Taking Into Consideration Overseas Rules
The second need concerns how to establish fair competition among foreign and domestic firms. The European Union has issued a directive on safeguarding privacy that forbids importing data on individuals from EU countries to any country whose own standards of privacy protection are not on par with those of the EU.
Therefore, even if the Japanese government succeeds in creating a new law on private information and establishes a third-party regulatory body, if the EU determines that the level of protection in Japan remains inadequate, Japanese firms will be unable to conduct business on an equal footing with firms based in EU countries. If Japanese companies cannot globally manage their information on local employees and customers, this will place them at a disadvantage against their European rivals.
When it comes to the search engines, social media sites, and security software that are now so important to network information services, countries like China and South Korea have developed their own domestic offerings. Japan, meanwhile, still relies heavily on the United States. Because information on Japanese consumers is handled by firms like Google, Apple, and Amazon, Japan is not able to control its own data. If concerns arise in Japan about those firms violating customer privacy, those concerns may not be adequately addressed because of differences in legal jurisdiction.
The Role of the “Third-Party Body”
The third and final question to address is the role of the third-party body. The current discussions within the IT Strategic Headquarters envisage the body’s role as evaluating the voluntary standards created by the private sector and holding screenings to address problems that arise. But giving this body too much authority could stifle private sector activity and impede the free utilization of data.
In the case of the United States, there is no comprehensive law in place to protect
personal information such as Japan's PIPA. Instead, industries are required to institute their own rules; when problems arise the Federal Trade Commission can issue harsh punishments. Japan probably would not be able to easily adopt a similar approach due to differences in culture and public opinion. The key point, in any case, is the need to build the environment necessary for the use of big data in a way that is well balanced with policies that safeguard personal information.

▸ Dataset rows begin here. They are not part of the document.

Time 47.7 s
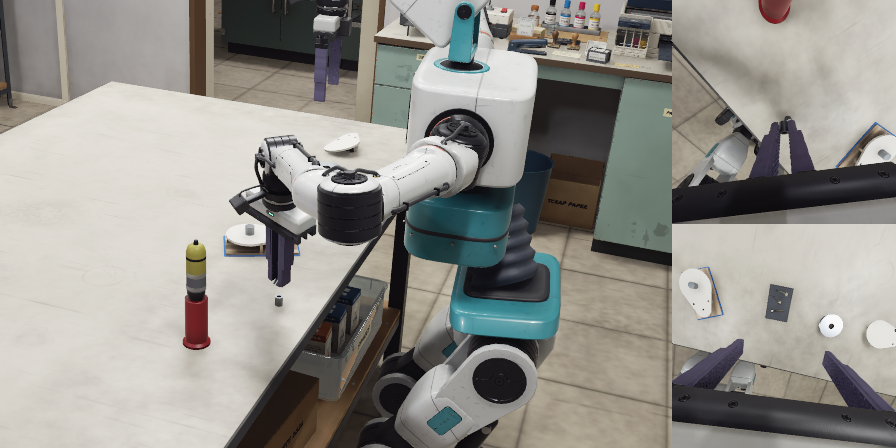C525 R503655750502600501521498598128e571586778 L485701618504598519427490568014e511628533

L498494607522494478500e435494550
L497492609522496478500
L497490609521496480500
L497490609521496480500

The outline for revisions of the personal data usage system formulated by the IT Strategic Headquarters calls for safety measures for consumer data provided to a third party, including the requirement that those handing over the information anonymize the data. The outlines strictly forbid the receipient to compare it to other data in order to verify the identity of customers. From the perspective of safeguarding privacy, such measures are natural, as well as an important way to craft the sort of environment where people can feel peace of mind about the provision of their personal data while still permitting that big data to bring tangible benefits to everyone.
The economic benefits of the use of big data are estimated by the government to be around ¥7 trillion. And these benefits will extend to a wide range of areas, including medical care and transportation as well as research and development. Some private-sector estimates even claim that the economic benefits will exceed ¥20 trillion.
The US government, with its sights set on these benefits, has been making a concerted effort to assist the training of more data scientists and to support investment in technical developments related to big data. Japan cannot sit idly by. Now that the Abe administration has been making steady progress toward new IT and big-data strategies, we can hope that big data will be utilized to strengthen Japan’s global competitiveness and improve the quality of citizens’ lives.
(Original article in Japanese published on October 17, 2014. Banner photograph: A woman trying out facial recognition technology at a trade show © Jiji Press.)